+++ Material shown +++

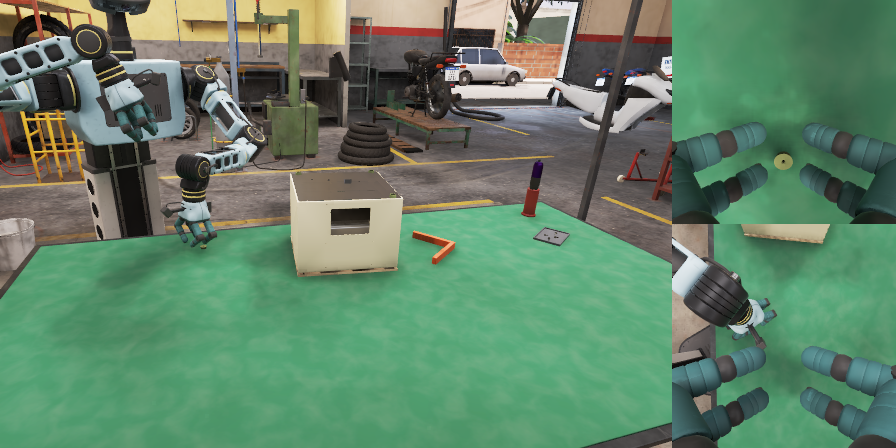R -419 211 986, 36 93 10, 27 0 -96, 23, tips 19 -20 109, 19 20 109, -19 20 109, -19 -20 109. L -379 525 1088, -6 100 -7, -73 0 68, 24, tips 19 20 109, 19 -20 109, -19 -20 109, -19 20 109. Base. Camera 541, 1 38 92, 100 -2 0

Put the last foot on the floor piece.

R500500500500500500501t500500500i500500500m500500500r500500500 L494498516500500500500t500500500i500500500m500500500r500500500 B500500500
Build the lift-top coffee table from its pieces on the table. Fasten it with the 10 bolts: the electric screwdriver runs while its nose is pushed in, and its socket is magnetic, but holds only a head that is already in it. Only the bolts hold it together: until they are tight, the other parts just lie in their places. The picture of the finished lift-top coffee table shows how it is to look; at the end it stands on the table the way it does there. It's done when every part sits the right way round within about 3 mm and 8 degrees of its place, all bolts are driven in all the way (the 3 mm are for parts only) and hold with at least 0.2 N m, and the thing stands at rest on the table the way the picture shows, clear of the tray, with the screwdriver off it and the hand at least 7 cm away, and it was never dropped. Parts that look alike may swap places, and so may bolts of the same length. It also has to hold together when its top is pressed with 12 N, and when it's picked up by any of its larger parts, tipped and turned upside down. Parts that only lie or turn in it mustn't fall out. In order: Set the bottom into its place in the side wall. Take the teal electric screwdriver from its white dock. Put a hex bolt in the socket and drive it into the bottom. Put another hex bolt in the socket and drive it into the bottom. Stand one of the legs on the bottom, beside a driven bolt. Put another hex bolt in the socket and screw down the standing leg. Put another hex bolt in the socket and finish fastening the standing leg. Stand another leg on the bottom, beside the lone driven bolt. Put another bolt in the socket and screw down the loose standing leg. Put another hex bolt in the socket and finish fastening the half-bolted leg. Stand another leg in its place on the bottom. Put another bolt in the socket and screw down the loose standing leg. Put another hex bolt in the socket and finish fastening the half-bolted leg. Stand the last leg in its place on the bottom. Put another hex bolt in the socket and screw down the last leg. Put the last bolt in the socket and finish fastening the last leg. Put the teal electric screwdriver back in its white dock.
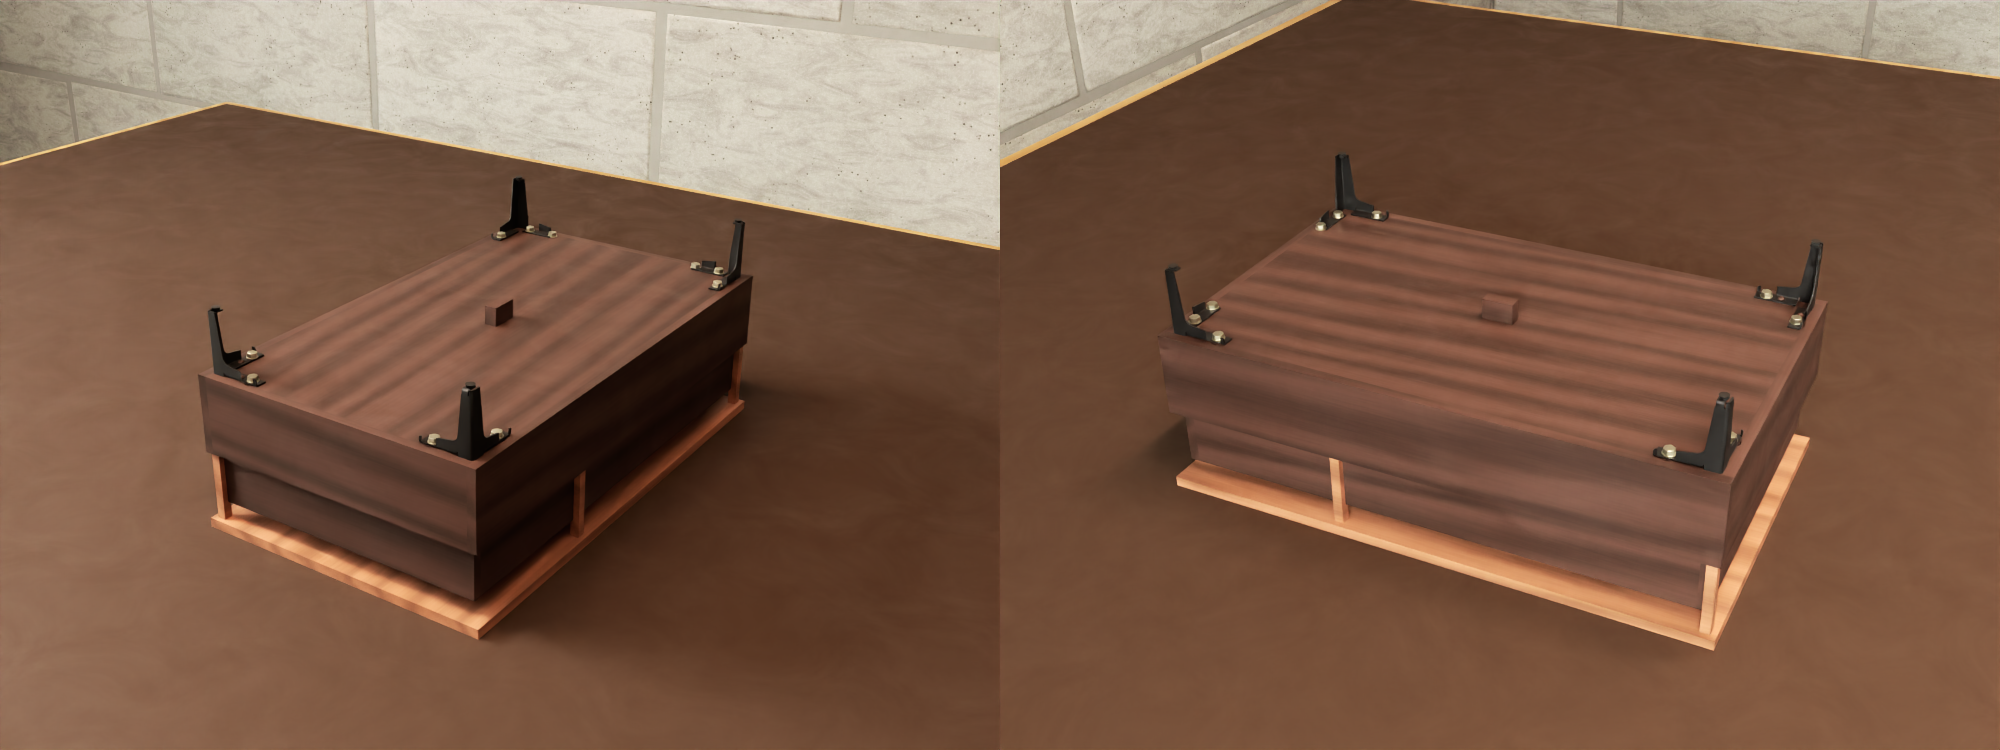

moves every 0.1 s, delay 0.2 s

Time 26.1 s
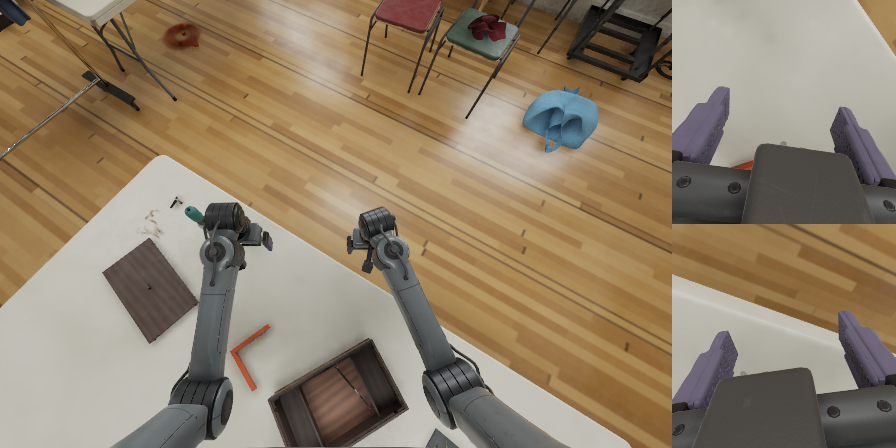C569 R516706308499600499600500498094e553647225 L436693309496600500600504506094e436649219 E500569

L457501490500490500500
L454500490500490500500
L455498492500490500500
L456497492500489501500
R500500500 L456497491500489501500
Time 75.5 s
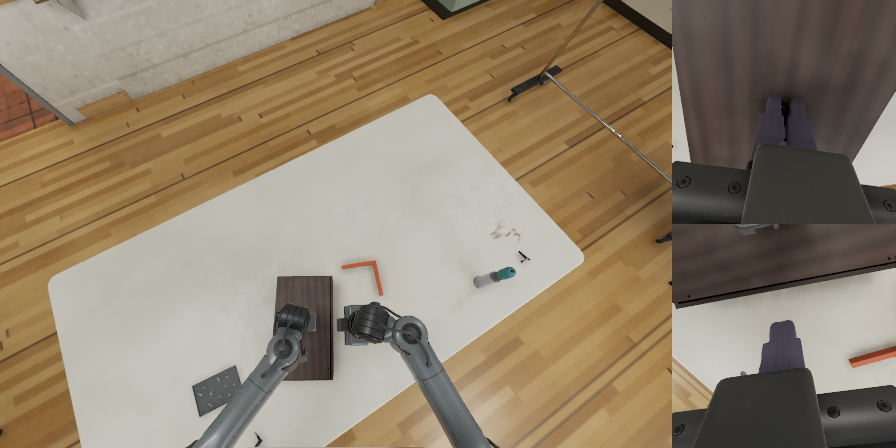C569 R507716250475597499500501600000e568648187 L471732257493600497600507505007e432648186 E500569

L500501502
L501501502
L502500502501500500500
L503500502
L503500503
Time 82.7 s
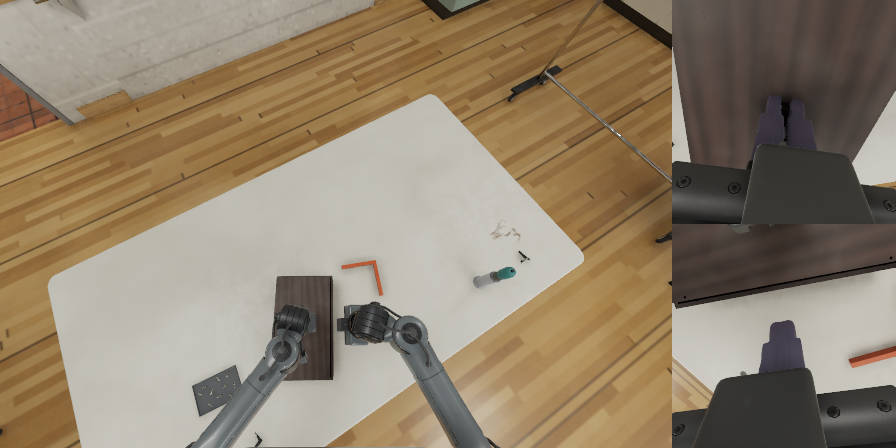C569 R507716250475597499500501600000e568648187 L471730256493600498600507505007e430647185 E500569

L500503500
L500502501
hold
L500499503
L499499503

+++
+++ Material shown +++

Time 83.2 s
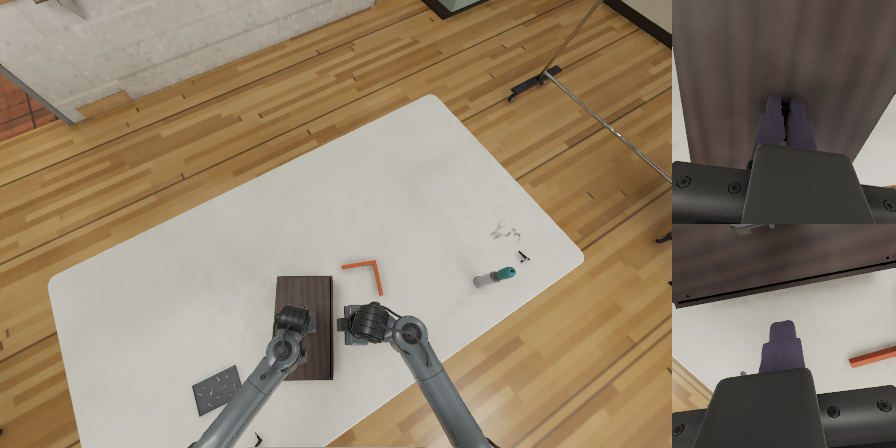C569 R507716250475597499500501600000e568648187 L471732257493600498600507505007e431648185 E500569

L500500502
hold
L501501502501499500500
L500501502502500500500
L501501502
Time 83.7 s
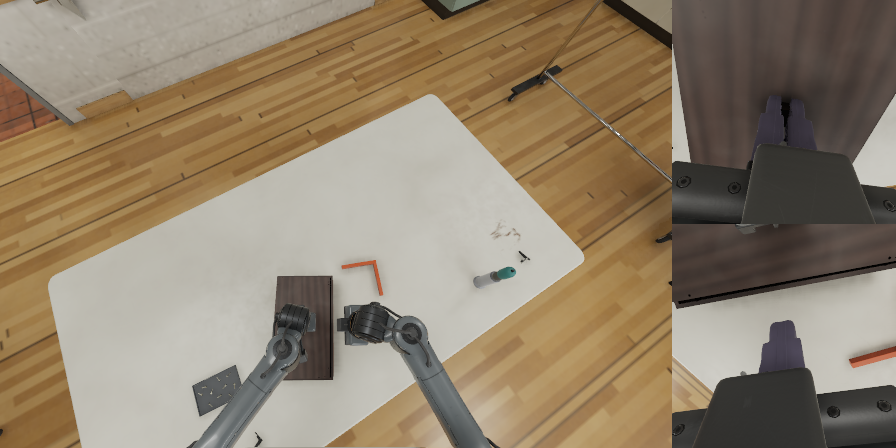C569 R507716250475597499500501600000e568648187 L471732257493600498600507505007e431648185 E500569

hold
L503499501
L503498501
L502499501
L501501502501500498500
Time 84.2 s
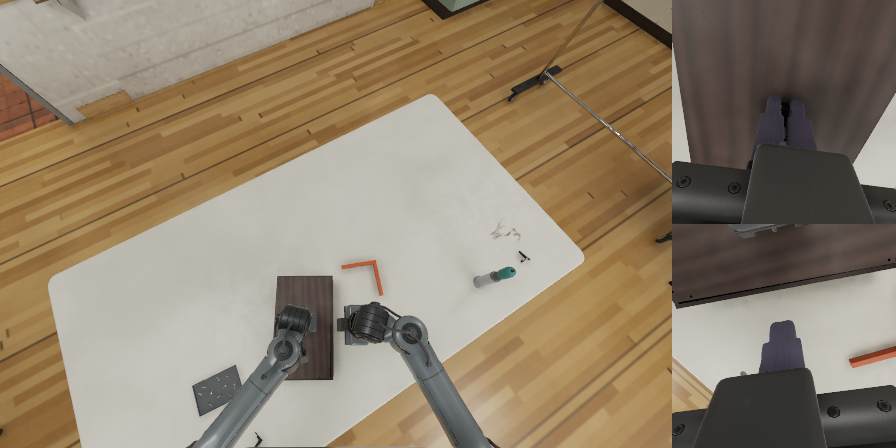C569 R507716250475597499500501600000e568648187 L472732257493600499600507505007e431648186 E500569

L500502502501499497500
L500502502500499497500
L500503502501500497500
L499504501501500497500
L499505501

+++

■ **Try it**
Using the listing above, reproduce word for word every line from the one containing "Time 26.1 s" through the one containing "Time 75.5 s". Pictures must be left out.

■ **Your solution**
Time 26.1 s
C569 R516706308499600499600500498094e553647225 L436693309496600500600504506094e436649219 E500569

L457501490500490500500
L454500490500490500500
L455498492500490500500
L456497492500489501500
R500500500 L456497491500489501500
Time 75.5 s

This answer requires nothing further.